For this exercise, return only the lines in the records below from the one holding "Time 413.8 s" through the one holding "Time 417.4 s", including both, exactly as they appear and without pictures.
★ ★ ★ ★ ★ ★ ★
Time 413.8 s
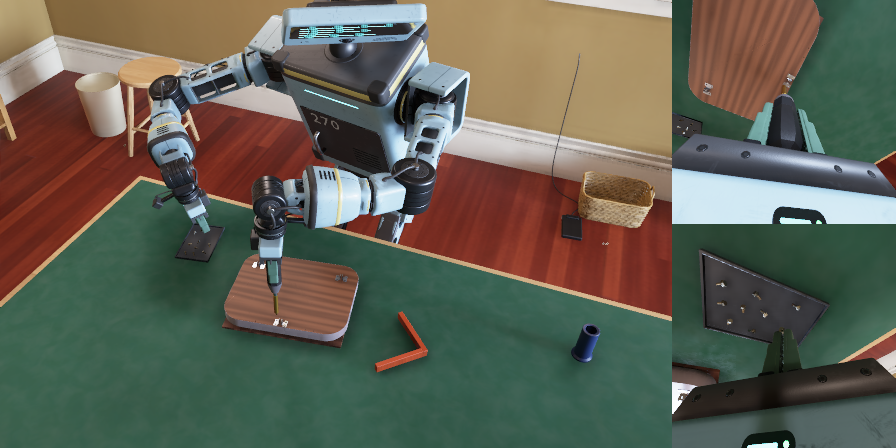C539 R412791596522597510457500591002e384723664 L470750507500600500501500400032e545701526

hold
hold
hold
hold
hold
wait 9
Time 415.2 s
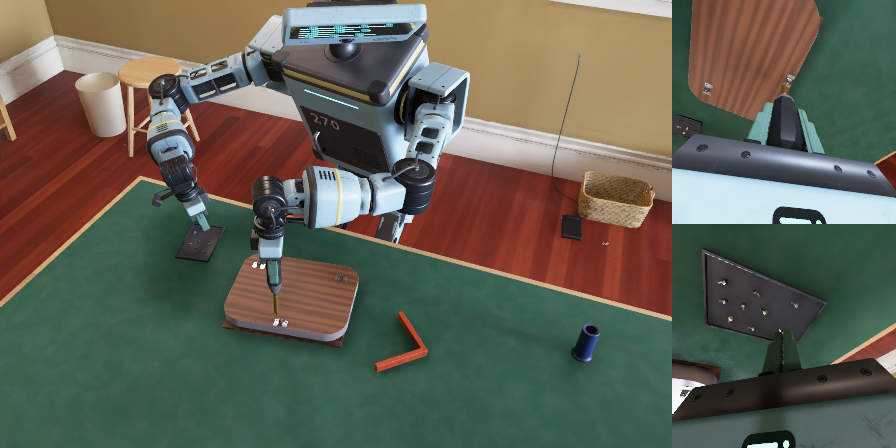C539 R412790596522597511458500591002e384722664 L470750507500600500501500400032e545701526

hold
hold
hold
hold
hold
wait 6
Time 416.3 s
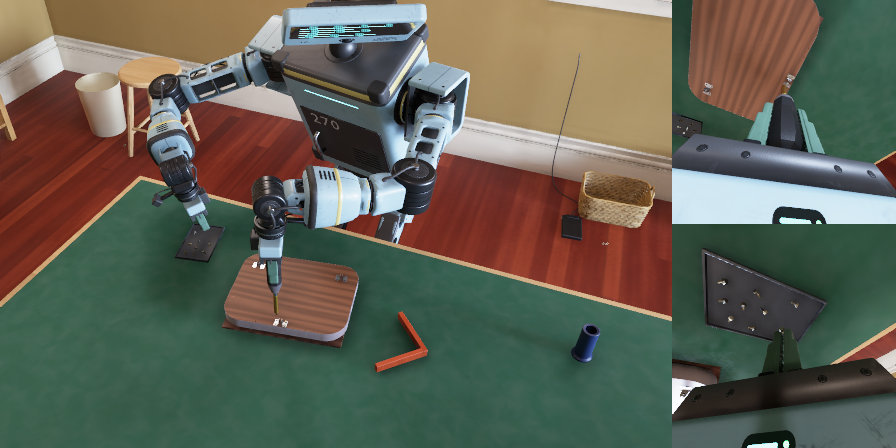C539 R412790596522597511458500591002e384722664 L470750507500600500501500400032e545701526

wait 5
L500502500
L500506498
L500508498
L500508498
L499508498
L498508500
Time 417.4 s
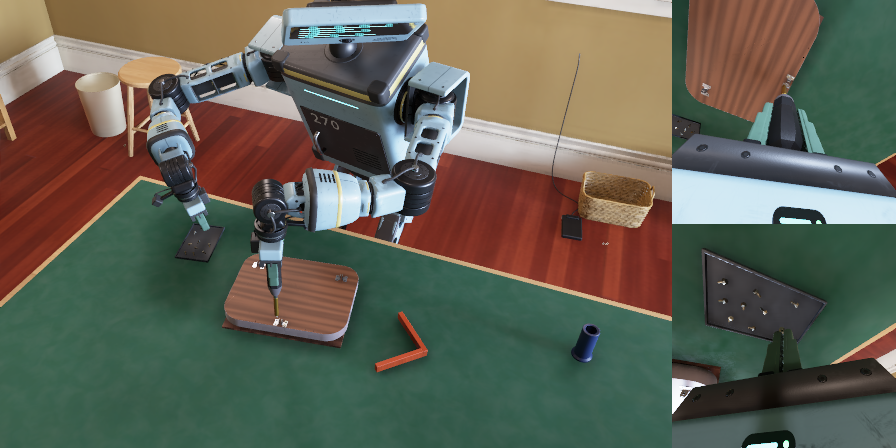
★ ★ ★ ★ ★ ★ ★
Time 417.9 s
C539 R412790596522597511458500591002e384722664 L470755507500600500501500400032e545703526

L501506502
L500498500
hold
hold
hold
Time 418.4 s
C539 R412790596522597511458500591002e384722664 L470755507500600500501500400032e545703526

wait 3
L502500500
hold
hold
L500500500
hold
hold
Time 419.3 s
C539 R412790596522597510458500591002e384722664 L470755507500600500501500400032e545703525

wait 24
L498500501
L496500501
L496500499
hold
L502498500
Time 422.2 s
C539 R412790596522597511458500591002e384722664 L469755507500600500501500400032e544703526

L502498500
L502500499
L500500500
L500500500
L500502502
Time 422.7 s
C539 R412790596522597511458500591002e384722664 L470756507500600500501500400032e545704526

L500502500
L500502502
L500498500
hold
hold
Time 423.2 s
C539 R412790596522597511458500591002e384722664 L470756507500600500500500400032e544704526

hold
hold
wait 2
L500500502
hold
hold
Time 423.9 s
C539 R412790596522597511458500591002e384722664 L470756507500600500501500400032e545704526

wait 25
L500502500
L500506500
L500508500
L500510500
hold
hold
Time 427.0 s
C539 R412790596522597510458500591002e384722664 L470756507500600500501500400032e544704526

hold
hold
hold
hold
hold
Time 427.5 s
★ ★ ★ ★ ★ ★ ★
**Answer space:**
Time 413.8 s
C539 R412791596522597510457500591002e384723664 L470750507500600500501500400032e545701526

hold
hold
hold
hold
hold
wait 9
Time 415.2 s
C539 R412790596522597511458500591002e384722664 L470750507500600500501500400032e545701526

hold
hold
hold
hold
hold
wait 6
Time 416.3 s
C539 R412790596522597511458500591002e384722664 L470750507500600500501500400032e545701526

wait 5
L500502500
L500506498
L500508498
L500508498
L499508498
L498508500
Time 417.4 s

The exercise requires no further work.